Welcome to Mirror Driving. Every week, your favorite columnists sit down and give their opinion about the latest NASCAR news and rumors. Love us or hate us, make a comment below and tell us how you feel about what we’ve said!
This Week’s Participants
Phil Allaway (Tuesdays/Talking NASCAR TV & Frontstretch Newsletter Editor)
Beth Lunkenheimer (Tuesdays/Running Your Mouth & Various/Frontstretch Truck Series Reporter)
Jeff Meyer (Wednesdays/Top 10 & Thursdays/Voices From the Heartland)
Vito Pugliese (Wednesdays/Voice of Vito)
Matt Taliaferro (Thursdays/Fanning the Flames)
Amy Henderson (Fridays/Holding a Pretty Wheel)
Jimmie Johnson is now on the cusp of history at Homestead, needing only to stroke it and post a 25th-place finish to clinch. Looking back over this year’s Chase, is there any type of format that would have guaranteed a closer finish during these playoffs?
Vito: Hah, yeah, the original format! It would be 13 and 51 points right now between Jimmie Johnson, Tony Stewart and Jeff Gordon. That might be a tick more interesting than watching him run ninth all day this coming Sunday.
Amy: Ironically, Vito is right. Imagine that – NASCAR tried to fix something that wasn’t broken.
Jeff: The only format is to not have these “playoffs.”
Matt T.: I don’t think a different format would slow the No. 48 down. Knaus would just adjust the strategy. I mean, there’s a reason Jimmie hasn’t won at a place like Bristol… it’s not “big picture” important to them. They focus on Chase-like tracks.
Vito: Funny too, that in 2003 Johnson finished second to Matt Kenseth by 90 points with three wins and everybody was freaking out because Kenseth won once and it wasn’t that close. Looking back, was it really that big of an issue?
Amy: On paper, the format is what NASCAR said they wanted – the guy with the most wins is the points leader, after all. In reality, it’s what they made the Chase to avoid.

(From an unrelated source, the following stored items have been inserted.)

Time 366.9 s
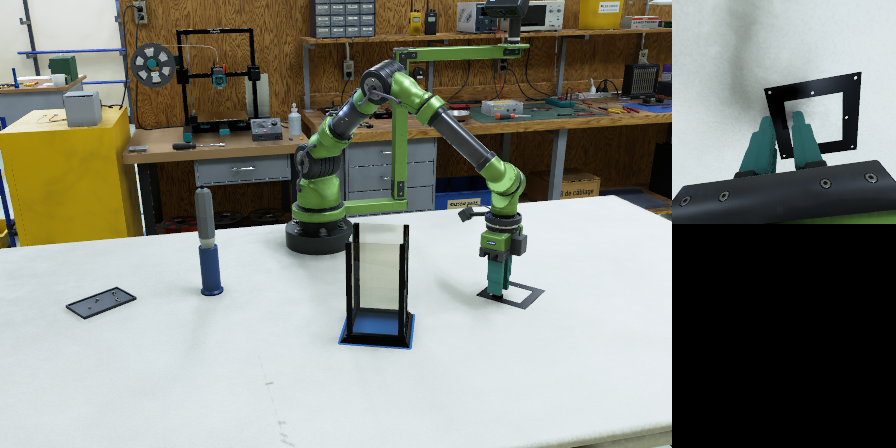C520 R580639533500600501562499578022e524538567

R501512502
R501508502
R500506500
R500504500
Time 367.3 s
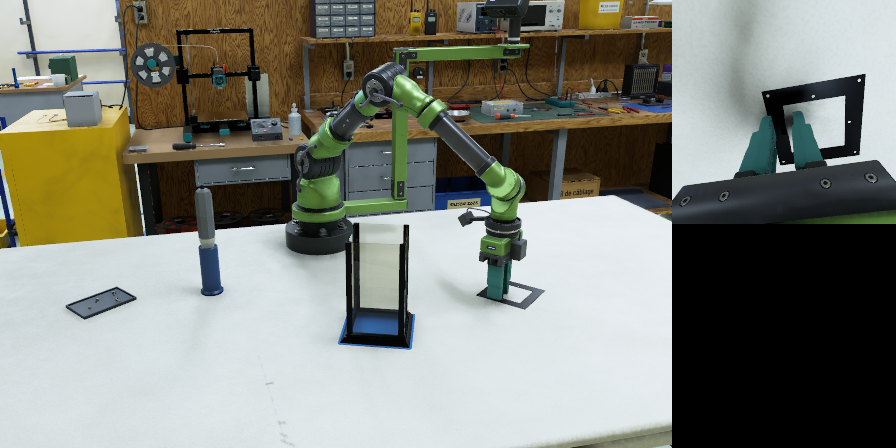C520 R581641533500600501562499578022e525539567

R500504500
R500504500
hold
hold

Jeff: The question implies, or is asking, what tweaks can we do to the chase. And the best tweak is to get rid of it.
Beth: I agree, Jeff. Get rid of the Chase and tweak the old points system enough to make racing for the win important. Unfortunately, I don’t know what that magical number would be.

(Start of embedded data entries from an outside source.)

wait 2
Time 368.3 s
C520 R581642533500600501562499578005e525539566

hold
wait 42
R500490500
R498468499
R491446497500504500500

Matt T.: Jeff, I don’t know that any tweak is going to change the outcome with the No. 48 running the way it is. Now, dropping the Chase might, but it’s hard to tell because these guys would race differently under the old format.
Jeff: That’s what I’m saying. Just get rid of the playoffs entirely.
Phil: I agree with Jeff. I’ve never been a fan of the Chase.
Vito: The old format worked well, and would be working well right now if we left well enough alone. Market manipulation never works – it always backfires long-term.
Jeff: You’d think a marketing major would know that.
Amy: There are ways to keep it closer in the Chase format, like point those cars separately. But I agree that getting rid of it would be best. I’ve hated the Chase since day one, but it’s kind of funny that a lot of fans that liked it at first hate it now. I don’t know anyone who hated it before and came to like it.
Vito: The Chase was cool the first year because there were five guys with a shot at it, everybody crapped their pants when Kurt Busch missed pit wall by two inches and the championship went down to the final lap.
Beth: I think that was the only year I actually enjoyed the Chase, Vito.
Amy: And even that wasn’t very good Vito, because the championship came down to luck. We all know sometimes it’s better to be lucky than good, but not for the title.
Vito: See? Each year it has gotten worse, more contrived, and hit a low point when 12 guys were allowed to compete. It makes no sense how guys 600 points out are suddenly title contenders. Then they end up losing another 300 points in the next 10 weeks.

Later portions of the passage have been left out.